La scrittura è fluida e precisa; l’autore ci porta nel pieno delle indagini seguendo i ragionamenti di Leonardo, gli interrogatori e le sue Note Investigative. Ho apprezzato i capitoli suddivisi in paragrafi brevi e la grafica all’inizio di ogni capitolo. Il libro è davvero strutturato in modo che il lettore possa seguire in modo interattivo l’indagine e mi chiedo se questo era proprio l’intento dell’autore.

Leonardo è un personaggio che all’inizio non ho apprezzato: troppo perfetto e troppo preciso, poco realistico. Poi, durante la narrazione emerge il suo vissuto e le angosce che si porta dietro dall’infanzia per la morte del padre, rimasta senza colpevoli. E comprendiamo che la sua è solo una corazza che gli permette di sopravvivere e che nasconde la sua determinazione a trovare i colpevoli, a qualunque costo.

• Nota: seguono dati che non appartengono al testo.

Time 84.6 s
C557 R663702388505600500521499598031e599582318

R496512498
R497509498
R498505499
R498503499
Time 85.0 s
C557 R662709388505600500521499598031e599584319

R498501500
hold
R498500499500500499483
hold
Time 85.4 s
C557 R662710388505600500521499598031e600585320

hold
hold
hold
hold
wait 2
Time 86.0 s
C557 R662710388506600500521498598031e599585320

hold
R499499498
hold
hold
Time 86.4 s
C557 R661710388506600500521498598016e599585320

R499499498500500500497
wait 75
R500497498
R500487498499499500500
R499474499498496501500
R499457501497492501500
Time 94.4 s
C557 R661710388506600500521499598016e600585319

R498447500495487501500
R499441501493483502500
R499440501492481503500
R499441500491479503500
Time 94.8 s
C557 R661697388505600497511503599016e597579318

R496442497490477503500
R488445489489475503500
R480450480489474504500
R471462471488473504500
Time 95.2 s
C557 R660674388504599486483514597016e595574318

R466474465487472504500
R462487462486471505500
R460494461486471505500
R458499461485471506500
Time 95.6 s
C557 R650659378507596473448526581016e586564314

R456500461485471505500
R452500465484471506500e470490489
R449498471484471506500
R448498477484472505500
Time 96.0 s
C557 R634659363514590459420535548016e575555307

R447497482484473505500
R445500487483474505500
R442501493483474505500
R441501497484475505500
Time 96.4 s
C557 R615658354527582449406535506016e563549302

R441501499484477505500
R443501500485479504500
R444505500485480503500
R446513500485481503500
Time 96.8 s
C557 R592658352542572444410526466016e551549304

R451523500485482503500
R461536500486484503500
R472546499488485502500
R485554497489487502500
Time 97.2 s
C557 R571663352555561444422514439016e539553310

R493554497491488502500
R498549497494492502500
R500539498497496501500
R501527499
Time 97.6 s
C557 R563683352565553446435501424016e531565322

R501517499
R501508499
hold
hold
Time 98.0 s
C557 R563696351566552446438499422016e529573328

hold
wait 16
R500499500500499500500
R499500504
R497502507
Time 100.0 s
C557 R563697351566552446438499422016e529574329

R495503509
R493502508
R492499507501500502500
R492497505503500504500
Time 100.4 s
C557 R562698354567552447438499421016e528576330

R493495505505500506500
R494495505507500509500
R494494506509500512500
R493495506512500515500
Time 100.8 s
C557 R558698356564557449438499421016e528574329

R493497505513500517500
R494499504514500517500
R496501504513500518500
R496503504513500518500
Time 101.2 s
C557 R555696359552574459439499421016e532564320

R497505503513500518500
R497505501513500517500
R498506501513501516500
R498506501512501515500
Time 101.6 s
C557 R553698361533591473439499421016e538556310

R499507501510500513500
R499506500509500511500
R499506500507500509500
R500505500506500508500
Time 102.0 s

Le indagini si intrecciano e i colpi si scena si susseguono tenendo incollati fino all’epilogo.

Un solo appunto mi sento di muovere all’autore. Siccome mi sembra di aver intuito la sua intenzione di scrivere ancora storie con protagonista Leonardo Marchetti, avrei lasciato per il momento in sospeso la soluzione della morte di suo padre.

<<…Leonardo sentì per la prima volta dopo anni un senso di pace. Non poteva fermare tutte le ingiustizie del mondo ma, ma poteva continuare a lottare per la verità, per chi non aveva voce e per chi non poteva combattere da solo>>.